"""Functions for downsampling point clouds using two distinct methods.
This module provides functionality to reduce the number of points in a point
cloud file. It supports two primary strategies:
1. **LAStools-based**: A general-purpose random downsampling method that
uses the external LAStools 'las2las' executable.
2. **Object-based**: An algorithm designed for wood-leaf separation in
segmented point clouds. It filters points within each segment based on
local point density, effectively removing sparse "leaf" points while
retaining dense "woody" structures.
Dependencies:
- numpy
- plyfile
- laspy (for LAStools-based method)
- scikit-learn (for object-based method)
External Dependencies:
- LAStools: Required for the 'lastools' method. The path to the 'bin'
directory must be provided.
Example:
.. code-block:: python
# LAStools-based downsampling to keep 50% of points
ds_file = libtts.run_downsampling(
method="lastools",
infile="input.ply",
lastools_bin="/path/to/lastools/bin/",
fraction=0.5
)
# Object-based downsampling on a pre-segmented point cloud
woody_pts_file = libtts.run_downsampling(
method="object_based",
infile="oversegmented_tree.pts",
input_type="overseg",
distance_threshold=0.1
)
# Object-based downsampling starting from a raw point cloud (requires C++ module)
woody_pts_file_from_raw = libtts.run_downsampling(
method="object_based",
infile="raw_tree.pts",
input_type="pts",
alpha_sq=0.01,
distance_threshold=0.1
)
"""
import argparse
import multiprocessing as mp
import numpy as np
import subprocess
import os
import sys
import tempfile
# --- Optional Imports ---
# These are encapsulated in functions or checked to provide clear error messages.
try:
from plyfile import PlyData, PlyElement
except ImportError:
print("Error: The 'plyfile' library is required. Please run 'pip install plyfile'")
sys.exit(1)
try:
import laspy
except ImportError:
# This is only a problem if using the 'lastools' method.
# A check is performed in the relevant function.
pass
try:
from sklearn.neighbors import NearestNeighbors
except ImportError:
# This is only a problem if using the 'object_based' method.

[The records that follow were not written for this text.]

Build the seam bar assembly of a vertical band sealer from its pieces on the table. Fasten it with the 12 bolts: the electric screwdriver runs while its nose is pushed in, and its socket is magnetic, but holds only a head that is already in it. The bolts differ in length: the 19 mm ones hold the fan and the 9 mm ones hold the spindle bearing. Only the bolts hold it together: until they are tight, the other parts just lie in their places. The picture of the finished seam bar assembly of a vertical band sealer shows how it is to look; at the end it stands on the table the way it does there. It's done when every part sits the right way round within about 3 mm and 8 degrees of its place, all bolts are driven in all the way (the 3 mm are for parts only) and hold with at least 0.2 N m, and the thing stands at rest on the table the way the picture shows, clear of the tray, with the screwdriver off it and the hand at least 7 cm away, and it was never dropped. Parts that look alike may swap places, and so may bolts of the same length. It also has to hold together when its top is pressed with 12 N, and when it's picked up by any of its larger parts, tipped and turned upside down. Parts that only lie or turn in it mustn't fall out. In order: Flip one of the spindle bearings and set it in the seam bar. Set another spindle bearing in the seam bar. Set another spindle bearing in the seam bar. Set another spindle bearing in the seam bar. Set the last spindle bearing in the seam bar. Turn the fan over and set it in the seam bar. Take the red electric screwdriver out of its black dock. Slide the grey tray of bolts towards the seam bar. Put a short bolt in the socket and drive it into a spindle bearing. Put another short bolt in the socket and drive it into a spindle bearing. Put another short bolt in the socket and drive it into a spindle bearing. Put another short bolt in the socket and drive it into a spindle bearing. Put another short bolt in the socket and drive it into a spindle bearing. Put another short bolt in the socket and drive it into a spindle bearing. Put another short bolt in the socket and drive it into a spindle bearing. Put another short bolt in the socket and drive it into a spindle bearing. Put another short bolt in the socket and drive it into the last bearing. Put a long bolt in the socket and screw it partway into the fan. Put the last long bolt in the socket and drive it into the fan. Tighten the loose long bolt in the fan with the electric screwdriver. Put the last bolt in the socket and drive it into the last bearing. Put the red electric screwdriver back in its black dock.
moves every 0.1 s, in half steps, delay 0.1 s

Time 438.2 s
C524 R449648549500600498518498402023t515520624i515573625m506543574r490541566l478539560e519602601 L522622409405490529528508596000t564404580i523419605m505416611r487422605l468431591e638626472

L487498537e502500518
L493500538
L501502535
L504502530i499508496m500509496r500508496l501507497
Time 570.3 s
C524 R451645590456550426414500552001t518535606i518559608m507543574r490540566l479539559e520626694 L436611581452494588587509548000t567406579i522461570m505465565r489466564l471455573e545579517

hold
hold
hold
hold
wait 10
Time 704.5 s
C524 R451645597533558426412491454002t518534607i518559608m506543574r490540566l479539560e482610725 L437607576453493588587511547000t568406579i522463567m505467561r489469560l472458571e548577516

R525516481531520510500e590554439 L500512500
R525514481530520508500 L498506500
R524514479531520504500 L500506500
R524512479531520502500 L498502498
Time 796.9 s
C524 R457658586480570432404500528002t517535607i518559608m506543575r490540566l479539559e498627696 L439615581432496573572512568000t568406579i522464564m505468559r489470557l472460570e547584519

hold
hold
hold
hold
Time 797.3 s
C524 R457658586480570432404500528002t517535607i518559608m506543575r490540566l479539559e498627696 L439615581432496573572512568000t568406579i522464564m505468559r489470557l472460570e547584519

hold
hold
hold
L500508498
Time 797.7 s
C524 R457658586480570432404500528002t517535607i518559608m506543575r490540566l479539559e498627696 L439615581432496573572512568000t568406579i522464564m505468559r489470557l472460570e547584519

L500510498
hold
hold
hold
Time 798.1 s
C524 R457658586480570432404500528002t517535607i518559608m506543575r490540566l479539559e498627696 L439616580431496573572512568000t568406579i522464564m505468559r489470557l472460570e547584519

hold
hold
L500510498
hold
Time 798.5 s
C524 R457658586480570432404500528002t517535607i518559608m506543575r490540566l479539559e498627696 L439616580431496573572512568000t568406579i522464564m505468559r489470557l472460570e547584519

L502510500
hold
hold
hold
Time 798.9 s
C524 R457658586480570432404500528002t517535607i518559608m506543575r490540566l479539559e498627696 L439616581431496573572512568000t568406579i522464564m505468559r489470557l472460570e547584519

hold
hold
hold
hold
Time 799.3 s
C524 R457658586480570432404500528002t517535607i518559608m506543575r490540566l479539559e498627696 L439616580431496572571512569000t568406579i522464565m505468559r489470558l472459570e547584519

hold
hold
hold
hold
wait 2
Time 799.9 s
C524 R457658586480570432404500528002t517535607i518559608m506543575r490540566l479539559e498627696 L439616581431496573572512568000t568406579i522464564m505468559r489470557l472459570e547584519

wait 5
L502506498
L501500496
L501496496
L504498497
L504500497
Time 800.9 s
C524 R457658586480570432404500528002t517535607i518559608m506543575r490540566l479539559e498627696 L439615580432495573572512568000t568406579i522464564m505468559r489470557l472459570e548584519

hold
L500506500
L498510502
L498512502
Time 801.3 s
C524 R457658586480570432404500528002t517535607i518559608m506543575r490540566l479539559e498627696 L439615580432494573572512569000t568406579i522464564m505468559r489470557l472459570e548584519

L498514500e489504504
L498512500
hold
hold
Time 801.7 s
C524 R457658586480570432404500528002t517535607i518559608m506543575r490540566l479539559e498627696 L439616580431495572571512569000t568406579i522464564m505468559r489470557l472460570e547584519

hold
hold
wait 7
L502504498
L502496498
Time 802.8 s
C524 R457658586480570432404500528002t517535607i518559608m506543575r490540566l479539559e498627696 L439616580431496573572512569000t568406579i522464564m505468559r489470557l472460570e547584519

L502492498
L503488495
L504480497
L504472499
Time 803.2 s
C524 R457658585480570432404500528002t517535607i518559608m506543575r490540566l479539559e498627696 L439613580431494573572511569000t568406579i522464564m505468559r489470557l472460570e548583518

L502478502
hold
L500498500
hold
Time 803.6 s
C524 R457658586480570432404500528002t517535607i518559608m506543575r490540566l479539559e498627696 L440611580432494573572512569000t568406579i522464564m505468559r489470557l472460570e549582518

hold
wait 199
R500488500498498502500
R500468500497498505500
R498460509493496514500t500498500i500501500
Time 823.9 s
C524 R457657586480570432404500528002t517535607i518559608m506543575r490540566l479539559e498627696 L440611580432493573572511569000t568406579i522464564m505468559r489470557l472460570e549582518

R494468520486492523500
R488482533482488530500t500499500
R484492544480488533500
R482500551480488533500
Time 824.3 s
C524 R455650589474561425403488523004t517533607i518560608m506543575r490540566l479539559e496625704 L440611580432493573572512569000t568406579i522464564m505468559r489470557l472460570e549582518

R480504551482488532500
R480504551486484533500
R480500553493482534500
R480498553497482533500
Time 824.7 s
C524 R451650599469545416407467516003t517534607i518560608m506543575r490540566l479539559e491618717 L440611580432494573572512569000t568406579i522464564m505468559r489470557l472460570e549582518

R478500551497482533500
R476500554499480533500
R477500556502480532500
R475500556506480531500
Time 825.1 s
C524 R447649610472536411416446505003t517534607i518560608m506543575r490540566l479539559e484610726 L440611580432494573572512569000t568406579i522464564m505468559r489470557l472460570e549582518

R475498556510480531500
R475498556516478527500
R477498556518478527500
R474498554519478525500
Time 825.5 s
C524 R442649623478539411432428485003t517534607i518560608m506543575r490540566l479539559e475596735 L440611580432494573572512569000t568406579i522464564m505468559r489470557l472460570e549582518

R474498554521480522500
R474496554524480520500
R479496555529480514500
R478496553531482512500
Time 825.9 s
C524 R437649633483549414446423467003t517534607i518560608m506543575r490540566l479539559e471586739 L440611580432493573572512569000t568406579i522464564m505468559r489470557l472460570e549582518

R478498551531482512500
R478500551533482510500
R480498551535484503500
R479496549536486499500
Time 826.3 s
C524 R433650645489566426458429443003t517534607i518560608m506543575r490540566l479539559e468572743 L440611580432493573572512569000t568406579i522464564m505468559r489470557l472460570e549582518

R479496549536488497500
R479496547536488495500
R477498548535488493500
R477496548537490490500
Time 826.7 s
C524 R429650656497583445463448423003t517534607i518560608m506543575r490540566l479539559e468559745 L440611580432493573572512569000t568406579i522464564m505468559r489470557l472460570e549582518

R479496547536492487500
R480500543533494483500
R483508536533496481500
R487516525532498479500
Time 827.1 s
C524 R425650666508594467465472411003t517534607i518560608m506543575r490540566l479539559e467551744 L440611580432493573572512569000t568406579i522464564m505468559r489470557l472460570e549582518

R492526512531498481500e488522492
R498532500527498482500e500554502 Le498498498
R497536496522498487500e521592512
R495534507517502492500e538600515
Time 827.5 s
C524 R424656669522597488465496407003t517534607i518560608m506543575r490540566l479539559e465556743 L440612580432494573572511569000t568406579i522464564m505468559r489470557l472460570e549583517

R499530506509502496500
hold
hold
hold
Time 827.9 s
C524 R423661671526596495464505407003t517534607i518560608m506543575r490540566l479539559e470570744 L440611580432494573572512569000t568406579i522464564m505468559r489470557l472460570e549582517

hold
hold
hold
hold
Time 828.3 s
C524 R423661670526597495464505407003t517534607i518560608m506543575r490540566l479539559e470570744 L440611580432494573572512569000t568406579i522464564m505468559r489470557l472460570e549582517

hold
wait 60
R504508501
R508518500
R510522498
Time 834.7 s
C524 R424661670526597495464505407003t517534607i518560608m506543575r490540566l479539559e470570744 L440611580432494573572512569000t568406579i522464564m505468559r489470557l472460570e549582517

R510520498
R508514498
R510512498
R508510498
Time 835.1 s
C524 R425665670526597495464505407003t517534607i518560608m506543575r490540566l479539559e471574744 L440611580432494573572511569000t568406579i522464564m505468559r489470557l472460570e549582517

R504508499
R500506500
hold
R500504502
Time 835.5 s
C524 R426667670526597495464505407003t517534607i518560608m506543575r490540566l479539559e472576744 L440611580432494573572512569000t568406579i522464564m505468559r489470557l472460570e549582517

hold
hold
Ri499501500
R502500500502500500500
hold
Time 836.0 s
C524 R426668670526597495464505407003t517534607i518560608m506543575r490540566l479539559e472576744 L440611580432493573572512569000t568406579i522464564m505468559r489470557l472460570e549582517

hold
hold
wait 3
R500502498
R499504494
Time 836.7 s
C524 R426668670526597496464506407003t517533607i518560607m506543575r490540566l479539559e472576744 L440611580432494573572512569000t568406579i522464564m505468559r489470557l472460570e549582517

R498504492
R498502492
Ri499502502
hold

# A check is performed in the relevant function.
pass
# --- Optional C++ Module for Object-Based Method ---
CPP_MODULE_AVAILABLE = True
try:
from ._libtts import get_oversegments_cpp as _oversegment_tree_cpp
from ._libtts import generate_alpha_shape_cpp as _alpha_shape_cpp
except ImportError:
print("Info: C++ module 'libtts' not found. Advanced object-based features will be unavailable.")
CPP_MODULE_AVAILABLE = False
# #############################################################################
#
# LAStools BASED DOWNSAMPLING
#
# #############################################################################
def _ply_to_las(ply_path: str, las_path: str):
"""Converts a PLY file's XYZ data to a LAS 1.2 file.
Args:
ply_path (str): Path to the input .PLY file.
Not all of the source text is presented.